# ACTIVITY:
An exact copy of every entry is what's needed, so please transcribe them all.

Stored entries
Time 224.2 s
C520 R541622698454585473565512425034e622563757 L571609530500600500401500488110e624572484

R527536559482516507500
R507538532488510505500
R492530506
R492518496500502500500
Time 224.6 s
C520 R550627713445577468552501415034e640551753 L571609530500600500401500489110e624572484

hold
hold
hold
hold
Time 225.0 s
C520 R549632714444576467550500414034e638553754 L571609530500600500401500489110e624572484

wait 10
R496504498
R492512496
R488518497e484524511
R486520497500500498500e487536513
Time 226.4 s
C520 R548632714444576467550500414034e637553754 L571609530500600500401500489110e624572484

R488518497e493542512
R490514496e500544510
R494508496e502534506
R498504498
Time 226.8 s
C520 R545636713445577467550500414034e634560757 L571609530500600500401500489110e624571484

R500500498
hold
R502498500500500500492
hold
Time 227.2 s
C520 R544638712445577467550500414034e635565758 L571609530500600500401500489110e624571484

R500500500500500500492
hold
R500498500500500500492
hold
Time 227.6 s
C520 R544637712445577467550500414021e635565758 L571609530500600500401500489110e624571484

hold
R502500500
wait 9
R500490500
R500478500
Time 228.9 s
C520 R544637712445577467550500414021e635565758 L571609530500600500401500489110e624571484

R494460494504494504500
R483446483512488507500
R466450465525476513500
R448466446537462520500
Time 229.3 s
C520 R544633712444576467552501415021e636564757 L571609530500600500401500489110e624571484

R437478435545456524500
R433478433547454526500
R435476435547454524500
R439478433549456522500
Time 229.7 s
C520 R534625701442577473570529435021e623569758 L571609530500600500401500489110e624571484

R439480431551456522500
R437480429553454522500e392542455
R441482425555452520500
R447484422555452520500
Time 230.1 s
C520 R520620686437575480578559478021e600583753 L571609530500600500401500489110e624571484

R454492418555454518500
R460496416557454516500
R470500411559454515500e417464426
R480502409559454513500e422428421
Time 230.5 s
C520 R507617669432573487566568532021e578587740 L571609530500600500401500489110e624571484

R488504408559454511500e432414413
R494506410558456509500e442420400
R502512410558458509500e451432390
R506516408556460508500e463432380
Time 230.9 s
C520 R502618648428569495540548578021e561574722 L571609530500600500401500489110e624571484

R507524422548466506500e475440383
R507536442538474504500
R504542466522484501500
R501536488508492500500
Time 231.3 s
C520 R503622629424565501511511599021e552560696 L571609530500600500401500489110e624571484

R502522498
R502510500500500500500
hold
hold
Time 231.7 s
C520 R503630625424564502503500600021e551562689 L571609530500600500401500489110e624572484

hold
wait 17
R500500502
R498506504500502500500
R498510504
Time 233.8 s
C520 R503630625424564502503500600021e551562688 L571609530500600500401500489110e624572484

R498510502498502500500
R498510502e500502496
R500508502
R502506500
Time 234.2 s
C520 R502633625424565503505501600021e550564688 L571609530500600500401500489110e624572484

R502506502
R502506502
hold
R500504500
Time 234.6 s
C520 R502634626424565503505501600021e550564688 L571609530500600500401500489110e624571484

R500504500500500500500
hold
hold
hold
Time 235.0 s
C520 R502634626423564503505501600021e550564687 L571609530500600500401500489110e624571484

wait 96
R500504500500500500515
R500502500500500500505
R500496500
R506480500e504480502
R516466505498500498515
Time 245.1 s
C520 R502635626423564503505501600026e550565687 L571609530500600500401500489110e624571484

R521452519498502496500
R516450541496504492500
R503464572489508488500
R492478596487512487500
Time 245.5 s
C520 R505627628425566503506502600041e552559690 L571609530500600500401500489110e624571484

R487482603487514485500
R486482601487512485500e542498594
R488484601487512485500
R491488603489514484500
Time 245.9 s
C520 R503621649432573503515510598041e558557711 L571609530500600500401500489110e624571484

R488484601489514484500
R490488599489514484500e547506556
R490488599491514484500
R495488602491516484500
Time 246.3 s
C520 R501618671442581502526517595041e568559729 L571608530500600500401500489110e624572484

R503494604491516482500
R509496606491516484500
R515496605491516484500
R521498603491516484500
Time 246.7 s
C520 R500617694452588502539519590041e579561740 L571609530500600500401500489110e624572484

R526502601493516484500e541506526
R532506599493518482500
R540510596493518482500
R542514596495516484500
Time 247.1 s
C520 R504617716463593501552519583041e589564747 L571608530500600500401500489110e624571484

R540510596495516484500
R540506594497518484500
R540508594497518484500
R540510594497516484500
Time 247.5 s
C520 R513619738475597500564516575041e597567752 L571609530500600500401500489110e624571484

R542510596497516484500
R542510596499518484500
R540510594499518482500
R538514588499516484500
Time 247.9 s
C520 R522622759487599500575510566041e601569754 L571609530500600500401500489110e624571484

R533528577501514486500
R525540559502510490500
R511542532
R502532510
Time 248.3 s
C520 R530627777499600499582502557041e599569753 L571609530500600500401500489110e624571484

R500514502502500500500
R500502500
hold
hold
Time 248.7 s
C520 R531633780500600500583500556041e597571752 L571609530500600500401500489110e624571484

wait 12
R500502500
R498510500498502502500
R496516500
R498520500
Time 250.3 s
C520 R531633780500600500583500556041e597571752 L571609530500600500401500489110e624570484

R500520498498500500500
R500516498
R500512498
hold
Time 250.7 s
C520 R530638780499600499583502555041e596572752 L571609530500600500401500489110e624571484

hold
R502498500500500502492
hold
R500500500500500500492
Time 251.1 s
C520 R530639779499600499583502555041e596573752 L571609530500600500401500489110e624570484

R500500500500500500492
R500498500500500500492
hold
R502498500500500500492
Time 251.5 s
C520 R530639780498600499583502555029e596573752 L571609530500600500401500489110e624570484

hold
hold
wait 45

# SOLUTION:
Time 224.2 s
C520 R541622698454585473565512425034e622563757 L571609530500600500401500488110e624572484

R527536559482516507500
R507538532488510505500
R492530506
R492518496500502500500
Time 224.6 s
C520 R550627713445577468552501415034e640551753 L571609530500600500401500489110e624572484

hold
hold
hold
hold
Time 225.0 s
C520 R549632714444576467550500414034e638553754 L571609530500600500401500489110e624572484

wait 10
R496504498
R492512496
R488518497e484524511
R486520497500500498500e487536513
Time 226.4 s
C520 R548632714444576467550500414034e637553754 L571609530500600500401500489110e624572484

R488518497e493542512
R490514496e500544510
R494508496e502534506
R498504498
Time 226.8 s
C520 R545636713445577467550500414034e634560757 L571609530500600500401500489110e624571484

R500500498
hold
R502498500500500500492
hold
Time 227.2 s
C520 R544638712445577467550500414034e635565758 L571609530500600500401500489110e624571484

R500500500500500500492
hold
R500498500500500500492
hold
Time 227.6 s
C520 R544637712445577467550500414021e635565758 L571609530500600500401500489110e624571484

hold
R502500500
wait 9
R500490500
R500478500
Time 228.9 s
C520 R544637712445577467550500414021e635565758 L571609530500600500401500489110e624571484

R494460494504494504500
R483446483512488507500
R466450465525476513500
R448466446537462520500
Time 229.3 s
C520 R544633712444576467552501415021e636564757 L571609530500600500401500489110e624571484

R437478435545456524500
R433478433547454526500
R435476435547454524500
R439478433549456522500
Time 229.7 s
C520 R534625701442577473570529435021e623569758 L571609530500600500401500489110e624571484

R439480431551456522500
R437480429553454522500e392542455
R441482425555452520500
R447484422555452520500
Time 230.1 s
C520 R520620686437575480578559478021e600583753 L571609530500600500401500489110e624571484

R454492418555454518500
R460496416557454516500
R470500411559454515500e417464426
R480502409559454513500e422428421
Time 230.5 s
C520 R507617669432573487566568532021e578587740 L571609530500600500401500489110e624571484

R488504408559454511500e432414413
R494506410558456509500e442420400
R502512410558458509500e451432390
R506516408556460508500e463432380
Time 230.9 s
C520 R502618648428569495540548578021e561574722 L571609530500600500401500489110e624571484

R507524422548466506500e475440383
R507536442538474504500
R504542466522484501500
R501536488508492500500
Time 231.3 s
C520 R503622629424565501511511599021e552560696 L571609530500600500401500489110e624571484

R502522498
R502510500500500500500
hold
hold
Time 231.7 s
C520 R503630625424564502503500600021e551562689 L571609530500600500401500489110e624572484

hold
wait 17
R500500502
R498506504500502500500
R498510504
Time 233.8 s
C520 R503630625424564502503500600021e551562688 L571609530500600500401500489110e624572484

R498510502498502500500
R498510502e500502496
R500508502
R502506500
Time 234.2 s
C520 R502633625424565503505501600021e550564688 L571609530500600500401500489110e624572484

R502506502
R502506502
hold
R500504500
Time 234.6 s
C520 R502634626424565503505501600021e550564688 L571609530500600500401500489110e624571484

R500504500500500500500
hold
hold
hold
Time 235.0 s
C520 R502634626423564503505501600021e550564687 L571609530500600500401500489110e624571484

wait 96
R500504500500500500515
R500502500500500500505
R500496500
R506480500e504480502
R516466505498500498515
Time 245.1 s
C520 R502635626423564503505501600026e550565687 L571609530500600500401500489110e624571484

R521452519498502496500
R516450541496504492500
R503464572489508488500
R492478596487512487500
Time 245.5 s
C520 R505627628425566503506502600041e552559690 L571609530500600500401500489110e624571484

R487482603487514485500
R486482601487512485500e542498594
R488484601487512485500
R491488603489514484500
Time 245.9 s
C520 R503621649432573503515510598041e558557711 L571609530500600500401500489110e624571484

R488484601489514484500
R490488599489514484500e547506556
R490488599491514484500
R495488602491516484500
Time 246.3 s
C520 R501618671442581502526517595041e568559729 L571608530500600500401500489110e624572484

R503494604491516482500
R509496606491516484500
R515496605491516484500
R521498603491516484500
Time 246.7 s
C520 R500617694452588502539519590041e579561740 L571609530500600500401500489110e624572484

R526502601493516484500e541506526
R532506599493518482500
R540510596493518482500
R542514596495516484500
Time 247.1 s
C520 R504617716463593501552519583041e589564747 L571608530500600500401500489110e624571484

R540510596495516484500
R540506594497518484500
R540508594497518484500
R540510594497516484500
Time 247.5 s
C520 R513619738475597500564516575041e597567752 L571609530500600500401500489110e624571484

R542510596497516484500
R542510596499518484500
R540510594499518482500
R538514588499516484500
Time 247.9 s
C520 R522622759487599500575510566041e601569754 L571609530500600500401500489110e624571484

R533528577501514486500
R525540559502510490500
R511542532
R502532510
Time 248.3 s
C520 R530627777499600499582502557041e599569753 L571609530500600500401500489110e624571484

R500514502502500500500
R500502500
hold
hold
Time 248.7 s
C520 R531633780500600500583500556041e597571752 L571609530500600500401500489110e624571484

wait 12
R500502500
R498510500498502502500
R496516500
R498520500
Time 250.3 s
C520 R531633780500600500583500556041e597571752 L571609530500600500401500489110e624570484

R500520498498500500500
R500516498
R500512498
hold
Time 250.7 s
C520 R530638780499600499583502555041e596572752 L571609530500600500401500489110e624571484

hold
R502498500500500502492
hold
R500500500500500500492
Time 251.1 s
C520 R530639779499600499583502555041e596573752 L571609530500600500401500489110e624570484

R500500500500500500492
R500498500500500500492
hold
R502498500500500500492
Time 251.5 s
C520 R530639780498600499583502555029e596573752 L571609530500600500401500489110e624570484

hold
hold
wait 45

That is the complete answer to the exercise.